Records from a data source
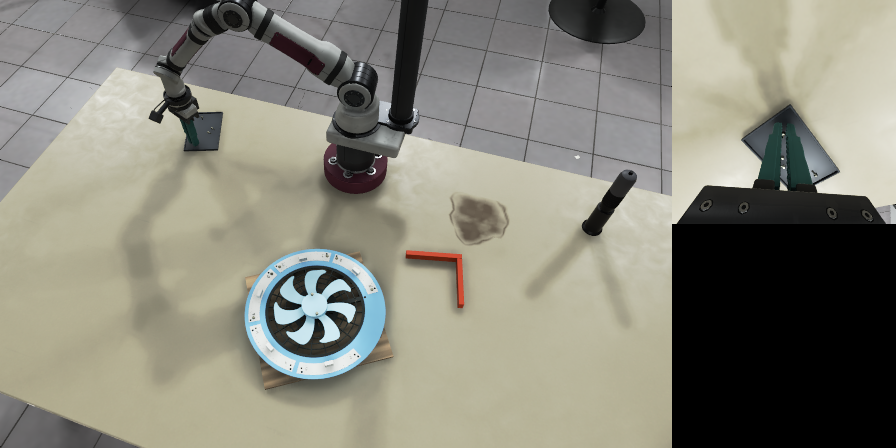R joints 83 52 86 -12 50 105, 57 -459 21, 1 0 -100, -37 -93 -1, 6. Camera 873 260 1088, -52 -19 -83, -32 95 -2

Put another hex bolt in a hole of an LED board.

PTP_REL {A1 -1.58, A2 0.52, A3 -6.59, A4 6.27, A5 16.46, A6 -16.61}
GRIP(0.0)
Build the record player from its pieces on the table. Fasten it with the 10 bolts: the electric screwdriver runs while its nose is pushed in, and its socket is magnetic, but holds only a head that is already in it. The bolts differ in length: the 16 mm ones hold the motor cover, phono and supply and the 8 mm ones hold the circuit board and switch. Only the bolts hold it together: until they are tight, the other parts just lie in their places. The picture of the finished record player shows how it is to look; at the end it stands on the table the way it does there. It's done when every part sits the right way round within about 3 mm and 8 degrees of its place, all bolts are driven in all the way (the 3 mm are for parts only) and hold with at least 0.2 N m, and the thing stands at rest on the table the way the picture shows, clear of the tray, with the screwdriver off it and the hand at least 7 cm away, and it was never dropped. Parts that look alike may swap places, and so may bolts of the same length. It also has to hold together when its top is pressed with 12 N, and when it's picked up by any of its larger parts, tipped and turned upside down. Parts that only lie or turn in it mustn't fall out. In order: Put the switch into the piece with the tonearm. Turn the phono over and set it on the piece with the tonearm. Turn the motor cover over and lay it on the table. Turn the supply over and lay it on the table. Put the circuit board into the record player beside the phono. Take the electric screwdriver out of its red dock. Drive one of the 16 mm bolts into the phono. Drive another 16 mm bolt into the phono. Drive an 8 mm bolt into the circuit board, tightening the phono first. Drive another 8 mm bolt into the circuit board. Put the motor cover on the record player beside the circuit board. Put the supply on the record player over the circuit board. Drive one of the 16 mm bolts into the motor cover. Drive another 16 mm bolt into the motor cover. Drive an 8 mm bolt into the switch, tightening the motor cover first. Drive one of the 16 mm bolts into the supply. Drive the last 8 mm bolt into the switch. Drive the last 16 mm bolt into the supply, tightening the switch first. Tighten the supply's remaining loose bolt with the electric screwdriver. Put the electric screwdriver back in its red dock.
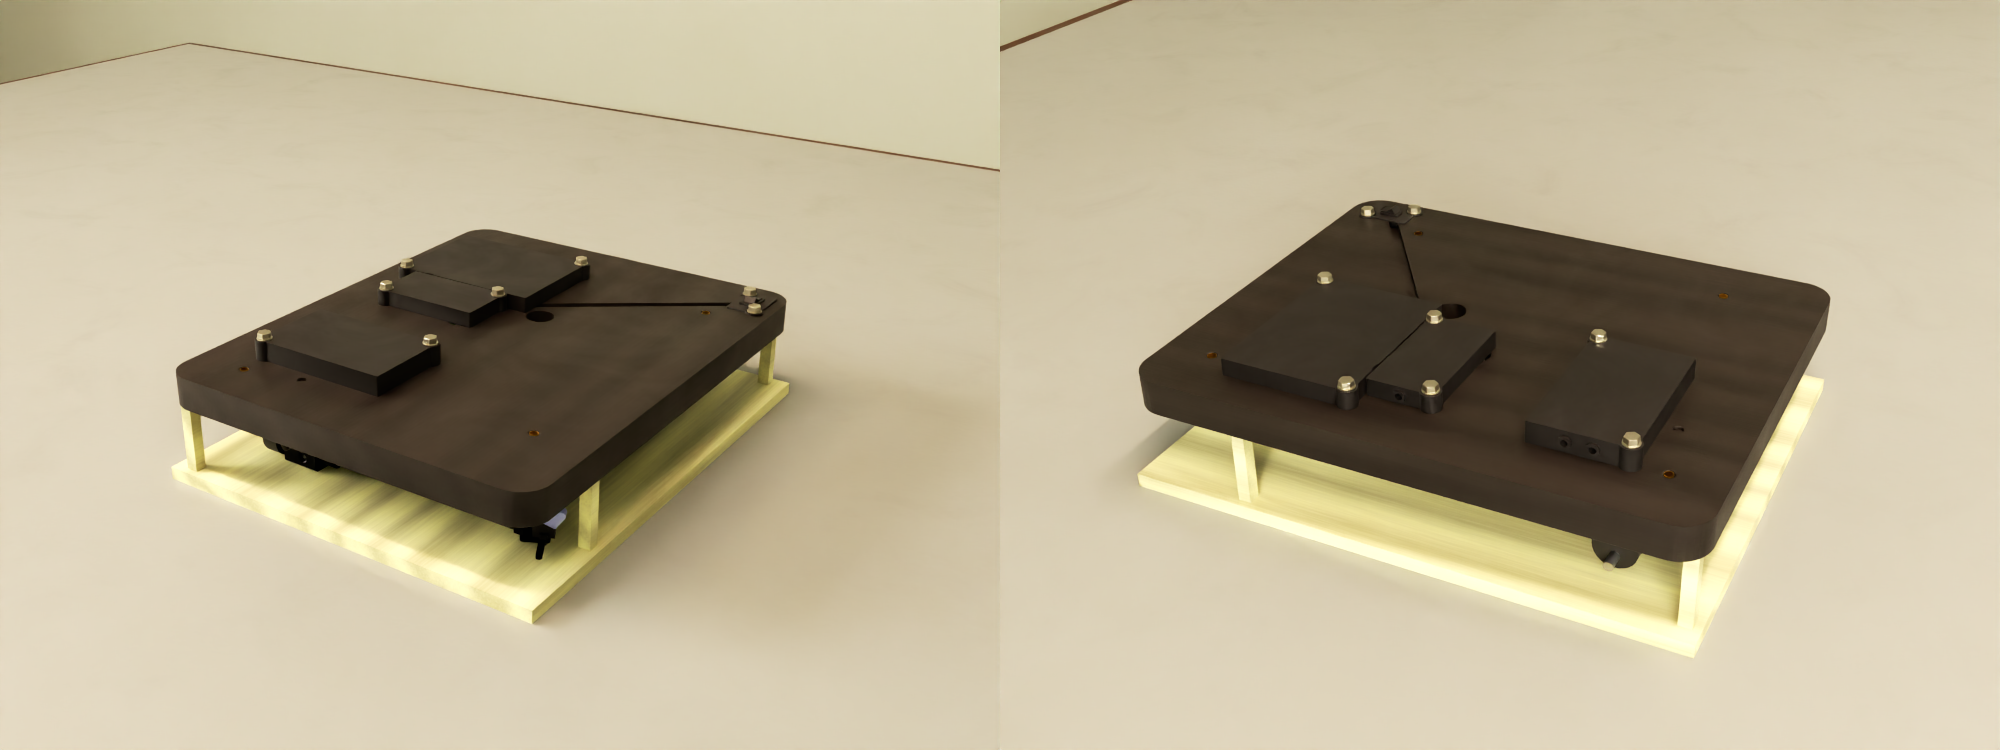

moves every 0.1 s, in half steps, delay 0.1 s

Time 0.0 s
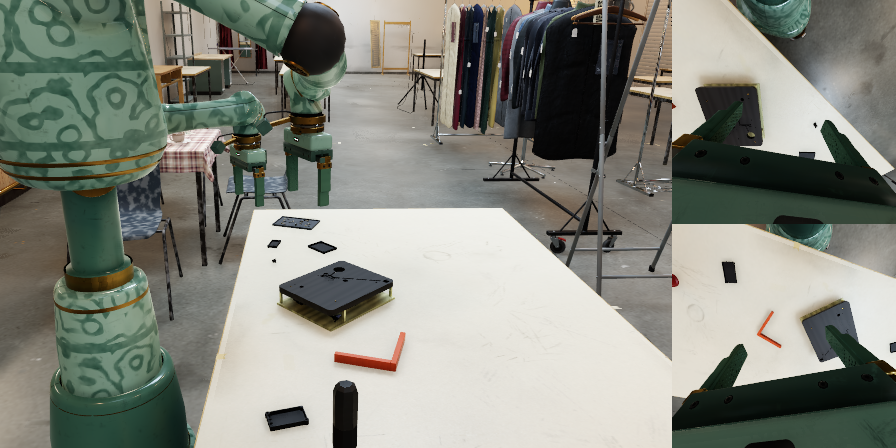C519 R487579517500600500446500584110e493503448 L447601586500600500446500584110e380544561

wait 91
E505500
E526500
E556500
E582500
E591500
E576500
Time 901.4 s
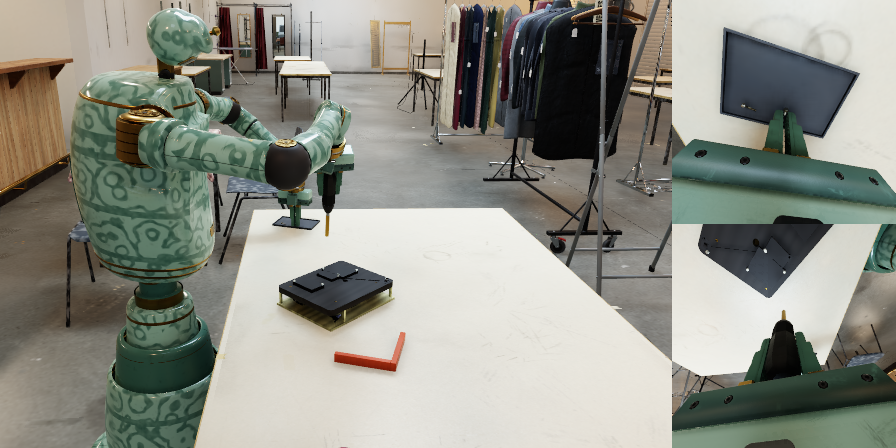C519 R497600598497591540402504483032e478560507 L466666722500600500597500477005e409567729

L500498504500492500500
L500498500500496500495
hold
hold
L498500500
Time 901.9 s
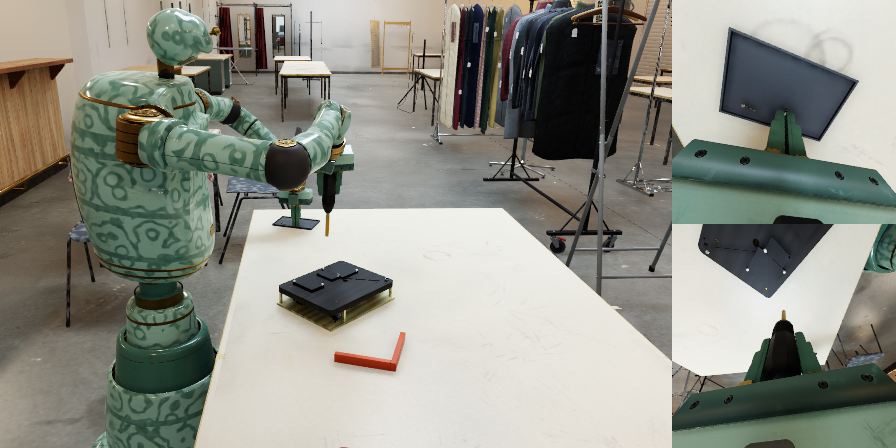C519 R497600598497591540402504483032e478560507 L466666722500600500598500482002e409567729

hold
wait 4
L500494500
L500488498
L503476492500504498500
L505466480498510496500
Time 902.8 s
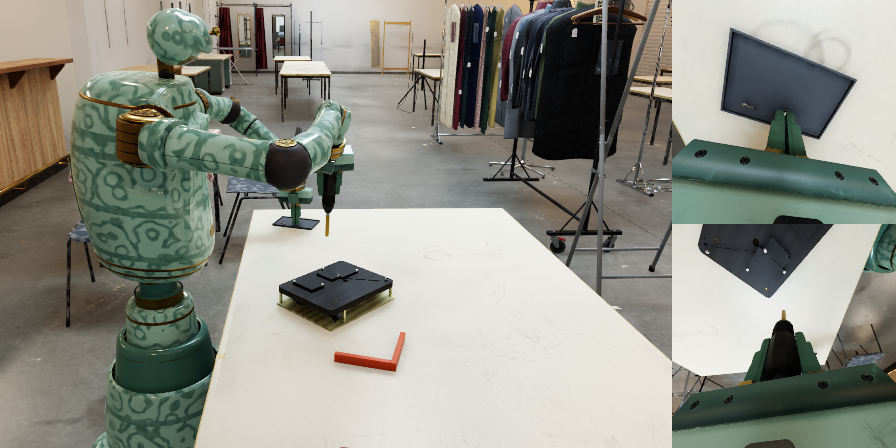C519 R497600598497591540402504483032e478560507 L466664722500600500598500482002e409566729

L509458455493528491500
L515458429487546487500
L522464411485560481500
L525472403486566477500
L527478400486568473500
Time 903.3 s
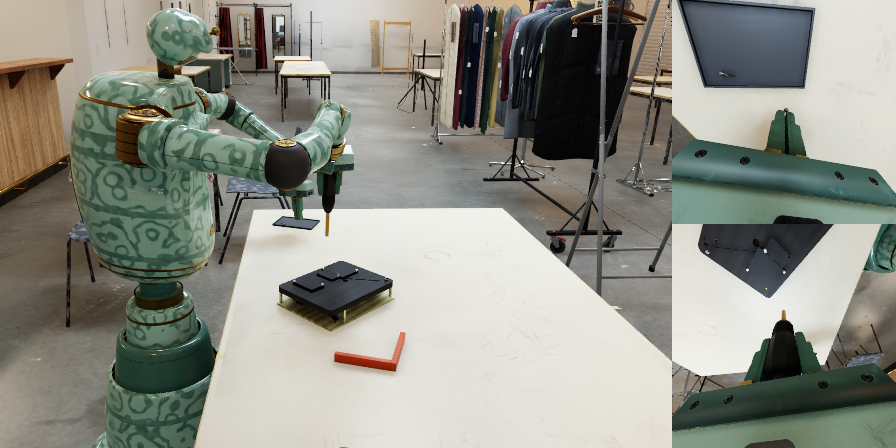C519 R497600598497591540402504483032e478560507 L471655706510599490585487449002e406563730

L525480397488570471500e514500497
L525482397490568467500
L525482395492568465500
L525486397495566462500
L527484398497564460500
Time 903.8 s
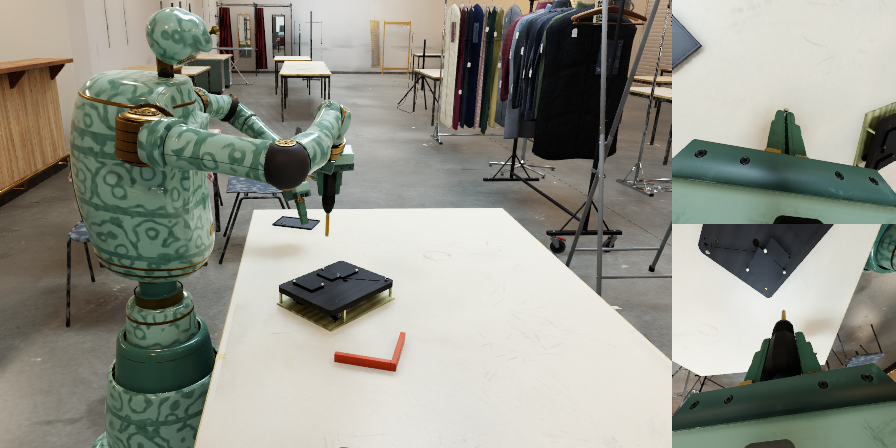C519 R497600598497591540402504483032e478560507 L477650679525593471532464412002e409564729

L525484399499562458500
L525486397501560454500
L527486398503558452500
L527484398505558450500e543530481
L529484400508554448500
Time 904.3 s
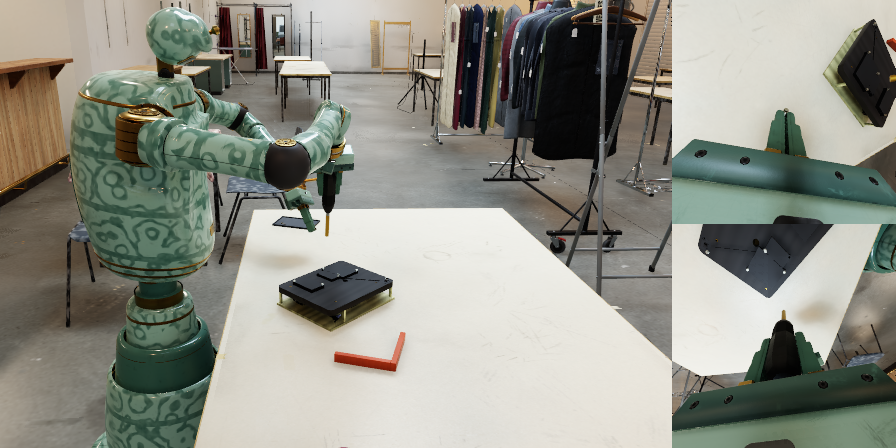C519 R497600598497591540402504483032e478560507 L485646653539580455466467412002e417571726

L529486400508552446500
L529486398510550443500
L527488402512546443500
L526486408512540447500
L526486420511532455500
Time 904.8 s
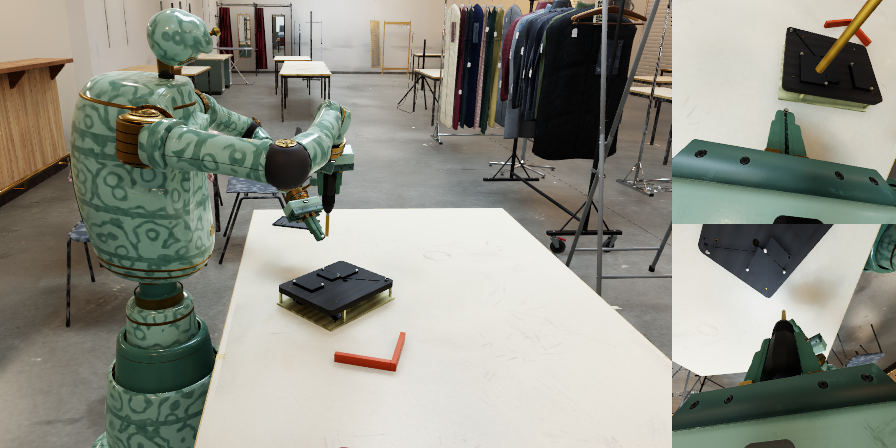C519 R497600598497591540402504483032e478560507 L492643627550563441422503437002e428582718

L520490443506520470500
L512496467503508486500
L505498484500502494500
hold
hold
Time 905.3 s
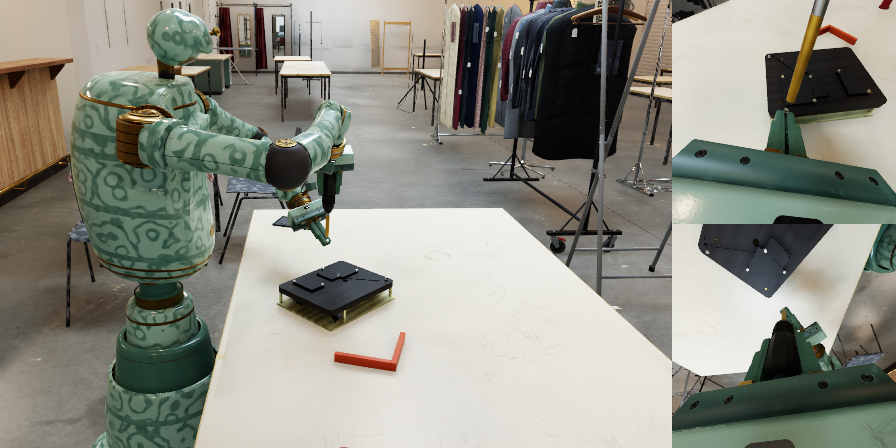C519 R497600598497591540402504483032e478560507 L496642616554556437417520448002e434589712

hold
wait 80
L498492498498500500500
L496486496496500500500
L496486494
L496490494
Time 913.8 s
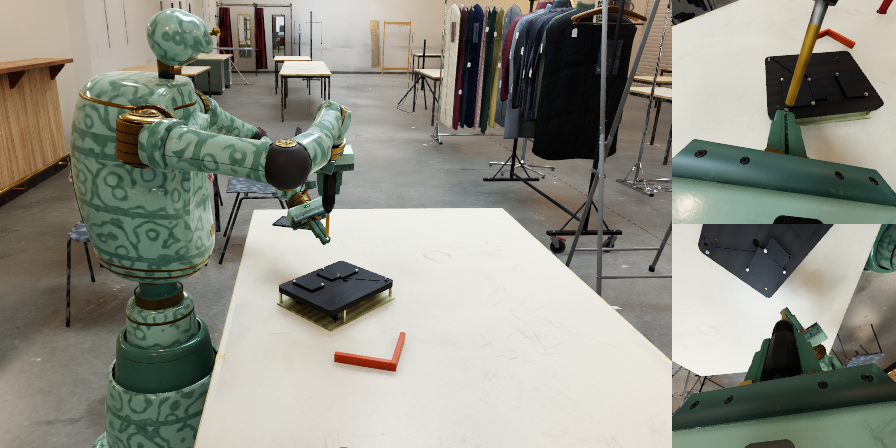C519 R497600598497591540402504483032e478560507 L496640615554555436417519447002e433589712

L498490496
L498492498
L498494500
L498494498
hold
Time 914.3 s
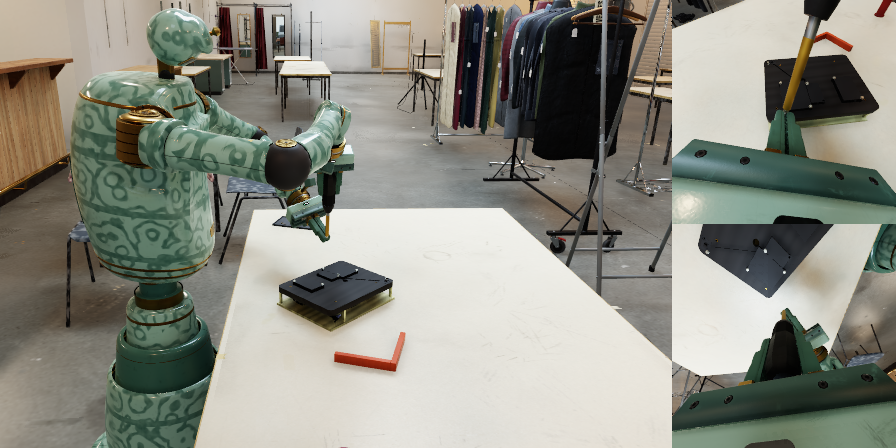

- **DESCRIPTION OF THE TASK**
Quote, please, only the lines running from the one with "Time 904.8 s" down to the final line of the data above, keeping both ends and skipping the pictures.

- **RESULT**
Time 904.8 s
C519 R497600598497591540402504483032e478560507 L492643627550563441422503437002e428582718

L520490443506520470500
L512496467503508486500
L505498484500502494500
hold
hold
Time 905.3 s
C519 R497600598497591540402504483032e478560507 L496642616554556437417520448002e434589712

hold
wait 80
L498492498498500500500
L496486496496500500500
L496486494
L496490494
Time 913.8 s
C519 R497600598497591540402504483032e478560507 L496640615554555436417519447002e433589712

L498490496
L498492498
L498494500
L498494498
hold
Time 914.3 s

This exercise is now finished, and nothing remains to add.